Member of the European Parliament
- Incumbent
- Assumed office 16 July 2024
- Constituency: North-West Italy

Personal details
- Born: 27 May 1980 (age 46) Milan, Italy
- Party: DS (1997-2007) PD (since 2007)
- Other political affiliations: Party of European Socialists
- Alma mater: University of Milan
- Profession: Business consultant

= Pierfrancesco Maran =

Italian politician (born 1980)

Pierfrancesco Maran (born 27 May 1980) is an Italian politician of the Democratic Party who was elected member of the European Parliament in 2024. He served in the City Council of Milan from 2006 to 2024.

==Biography==
Born in Milan, where he grew up in the Porta Venezia neighborhood, he earned his high school diploma from the “Alessandro Volta” State Science High School and a bachelor’s degree in political science from the State University of Milan, with a thesis on the Orange Revolution in Ukraine.
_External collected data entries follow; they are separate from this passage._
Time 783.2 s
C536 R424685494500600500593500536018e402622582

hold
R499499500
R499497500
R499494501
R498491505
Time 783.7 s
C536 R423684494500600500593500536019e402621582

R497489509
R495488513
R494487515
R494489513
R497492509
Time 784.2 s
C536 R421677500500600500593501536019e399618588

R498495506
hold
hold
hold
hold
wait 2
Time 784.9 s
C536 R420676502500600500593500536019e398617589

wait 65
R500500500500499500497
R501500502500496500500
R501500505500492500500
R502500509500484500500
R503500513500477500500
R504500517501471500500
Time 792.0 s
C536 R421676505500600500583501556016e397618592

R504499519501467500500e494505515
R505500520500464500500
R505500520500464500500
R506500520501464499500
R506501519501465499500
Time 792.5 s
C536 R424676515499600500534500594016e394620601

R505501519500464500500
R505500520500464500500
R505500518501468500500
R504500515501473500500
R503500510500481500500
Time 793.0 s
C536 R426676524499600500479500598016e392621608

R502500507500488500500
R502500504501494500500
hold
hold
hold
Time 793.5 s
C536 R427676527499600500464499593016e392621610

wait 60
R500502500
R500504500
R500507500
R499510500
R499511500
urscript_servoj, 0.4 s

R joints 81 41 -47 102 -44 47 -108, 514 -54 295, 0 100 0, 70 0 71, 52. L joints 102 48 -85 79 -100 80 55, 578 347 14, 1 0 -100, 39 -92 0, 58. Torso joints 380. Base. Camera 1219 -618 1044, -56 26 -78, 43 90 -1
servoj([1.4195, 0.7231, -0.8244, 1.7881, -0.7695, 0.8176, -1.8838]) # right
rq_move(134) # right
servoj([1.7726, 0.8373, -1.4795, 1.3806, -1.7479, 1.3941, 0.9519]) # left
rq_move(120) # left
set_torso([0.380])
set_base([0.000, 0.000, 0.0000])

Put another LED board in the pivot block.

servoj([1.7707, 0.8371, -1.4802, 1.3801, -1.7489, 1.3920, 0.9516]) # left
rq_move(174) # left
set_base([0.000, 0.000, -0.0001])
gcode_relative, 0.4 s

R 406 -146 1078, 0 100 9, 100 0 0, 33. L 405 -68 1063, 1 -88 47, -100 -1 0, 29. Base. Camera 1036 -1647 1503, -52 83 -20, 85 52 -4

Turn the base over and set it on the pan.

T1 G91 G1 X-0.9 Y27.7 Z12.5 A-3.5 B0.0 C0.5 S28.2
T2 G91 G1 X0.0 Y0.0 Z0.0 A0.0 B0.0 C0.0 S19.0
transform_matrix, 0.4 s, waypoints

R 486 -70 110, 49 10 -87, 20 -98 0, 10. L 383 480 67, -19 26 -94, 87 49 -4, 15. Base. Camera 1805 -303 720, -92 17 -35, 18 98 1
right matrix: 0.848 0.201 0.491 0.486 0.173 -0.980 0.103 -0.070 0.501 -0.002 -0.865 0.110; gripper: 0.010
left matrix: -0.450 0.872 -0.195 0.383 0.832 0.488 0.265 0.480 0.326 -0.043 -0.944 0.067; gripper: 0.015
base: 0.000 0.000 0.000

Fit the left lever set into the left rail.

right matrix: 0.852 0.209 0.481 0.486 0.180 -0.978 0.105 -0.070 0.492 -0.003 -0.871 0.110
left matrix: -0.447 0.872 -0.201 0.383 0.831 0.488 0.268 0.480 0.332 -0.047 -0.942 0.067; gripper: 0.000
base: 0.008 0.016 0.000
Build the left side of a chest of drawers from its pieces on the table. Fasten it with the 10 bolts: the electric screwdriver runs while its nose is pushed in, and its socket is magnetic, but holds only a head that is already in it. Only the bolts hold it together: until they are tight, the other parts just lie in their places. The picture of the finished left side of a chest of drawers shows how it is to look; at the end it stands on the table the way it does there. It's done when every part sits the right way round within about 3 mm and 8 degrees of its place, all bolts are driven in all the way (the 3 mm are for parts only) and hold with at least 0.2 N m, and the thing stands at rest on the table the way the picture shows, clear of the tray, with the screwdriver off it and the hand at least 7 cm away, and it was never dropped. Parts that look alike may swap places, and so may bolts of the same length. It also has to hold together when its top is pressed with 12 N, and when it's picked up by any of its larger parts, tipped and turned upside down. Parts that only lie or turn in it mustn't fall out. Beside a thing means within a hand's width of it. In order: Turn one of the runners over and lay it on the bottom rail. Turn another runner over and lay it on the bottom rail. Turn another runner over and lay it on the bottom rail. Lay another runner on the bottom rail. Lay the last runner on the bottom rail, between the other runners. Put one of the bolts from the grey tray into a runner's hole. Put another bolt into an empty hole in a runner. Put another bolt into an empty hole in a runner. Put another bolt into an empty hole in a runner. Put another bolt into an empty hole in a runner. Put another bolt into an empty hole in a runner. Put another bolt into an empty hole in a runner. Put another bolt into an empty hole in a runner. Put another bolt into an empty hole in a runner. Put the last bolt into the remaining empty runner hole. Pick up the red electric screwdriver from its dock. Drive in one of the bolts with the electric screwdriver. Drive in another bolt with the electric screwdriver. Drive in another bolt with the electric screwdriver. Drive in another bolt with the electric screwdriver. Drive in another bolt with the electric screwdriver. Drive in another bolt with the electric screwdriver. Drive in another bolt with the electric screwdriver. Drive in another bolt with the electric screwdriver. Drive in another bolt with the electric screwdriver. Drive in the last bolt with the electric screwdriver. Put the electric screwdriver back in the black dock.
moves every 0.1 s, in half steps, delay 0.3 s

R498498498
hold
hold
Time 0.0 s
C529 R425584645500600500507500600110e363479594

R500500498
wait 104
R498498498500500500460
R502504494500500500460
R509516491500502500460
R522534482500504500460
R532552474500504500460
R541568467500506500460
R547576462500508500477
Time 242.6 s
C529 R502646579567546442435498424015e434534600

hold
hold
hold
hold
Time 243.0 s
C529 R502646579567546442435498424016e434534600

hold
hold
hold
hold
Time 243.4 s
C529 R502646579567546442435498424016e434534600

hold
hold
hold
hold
He then began his professional career as a business consultant.

In 2018, news published in various media outlets received widespread media coverage: it concerned a wiretap that emerged from the case files of an investigation by the Rome Public Prosecutor’s Office, in which several individuals under investigation for corruption described an offer made to Maran—then Councilor for Urban Planning—of an apartment, which he refused.

He wrote the book Le città visibili. Dove inizia il cambiamento del Paese, published by Solferino in 2022, which, drawing on his political background and his experience governing Milan as part of the center-left coalition, explores the transformations currently taking place in major European cities, particularly in light of the COVID-19 pandemic.